Nine Perfect Red Flags: What Nine Perfect Strangers Can Teach You

Why the Retreat in Nine Perfect Strangers Season 2 Represents Everything You Should Avoid in a Retreat

For me, retreats should be places of healing, reflection, and genuine personal growth. When I watched Nine Perfect Strangers season 2, I couldn’t help but think: this is a masterclass in what not to look for. The fictional retreat is packed with red flags—and I’ve pulled out nine that, in real life, would make me walk away fast.

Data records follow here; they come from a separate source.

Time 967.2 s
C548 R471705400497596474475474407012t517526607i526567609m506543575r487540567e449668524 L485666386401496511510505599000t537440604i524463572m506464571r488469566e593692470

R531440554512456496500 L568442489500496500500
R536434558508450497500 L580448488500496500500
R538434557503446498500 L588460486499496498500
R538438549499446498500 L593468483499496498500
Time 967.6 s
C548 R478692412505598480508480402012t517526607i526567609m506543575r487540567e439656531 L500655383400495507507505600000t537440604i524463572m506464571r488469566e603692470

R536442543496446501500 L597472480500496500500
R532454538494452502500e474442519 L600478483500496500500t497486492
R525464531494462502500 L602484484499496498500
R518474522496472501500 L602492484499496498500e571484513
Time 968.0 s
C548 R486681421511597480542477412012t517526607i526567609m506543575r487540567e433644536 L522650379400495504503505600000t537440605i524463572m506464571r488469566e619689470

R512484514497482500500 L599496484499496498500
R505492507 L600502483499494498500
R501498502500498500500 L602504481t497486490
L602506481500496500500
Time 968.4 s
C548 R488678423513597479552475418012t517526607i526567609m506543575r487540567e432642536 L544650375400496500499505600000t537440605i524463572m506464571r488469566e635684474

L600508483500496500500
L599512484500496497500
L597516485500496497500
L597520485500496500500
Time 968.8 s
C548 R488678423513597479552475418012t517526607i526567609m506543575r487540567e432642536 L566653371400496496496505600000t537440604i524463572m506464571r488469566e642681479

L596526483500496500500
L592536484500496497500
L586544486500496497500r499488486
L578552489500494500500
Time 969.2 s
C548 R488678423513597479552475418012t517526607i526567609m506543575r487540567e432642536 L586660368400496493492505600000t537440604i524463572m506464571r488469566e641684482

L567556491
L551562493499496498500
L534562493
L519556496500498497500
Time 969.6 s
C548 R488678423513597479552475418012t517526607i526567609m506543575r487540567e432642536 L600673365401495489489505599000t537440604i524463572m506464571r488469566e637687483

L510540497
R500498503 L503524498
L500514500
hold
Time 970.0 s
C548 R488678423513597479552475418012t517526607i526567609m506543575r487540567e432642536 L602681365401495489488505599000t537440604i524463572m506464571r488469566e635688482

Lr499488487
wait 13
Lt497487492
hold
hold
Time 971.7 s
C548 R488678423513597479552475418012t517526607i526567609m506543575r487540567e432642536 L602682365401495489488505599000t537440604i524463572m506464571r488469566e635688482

1. Charismatic Leaders Who Demand Total Obedience
What stood out to me straight away was the pressure to surrender to one person’s authority. For me, a healthy retreat should empower, not create dependency on a leader’s personality or power. If it feels cult-like, that’s my cue to leave.

2. Secretive or Extreme Methods
I noticed participants being exposed to practices without full transparency, and often against their better judgment. Personally, I’d never join a retreat unless I have some kind of idea of what was involved – without wishing to lose some of the joy of uncertainty. Any place that relies on secrecy or shock tactics is a no from me.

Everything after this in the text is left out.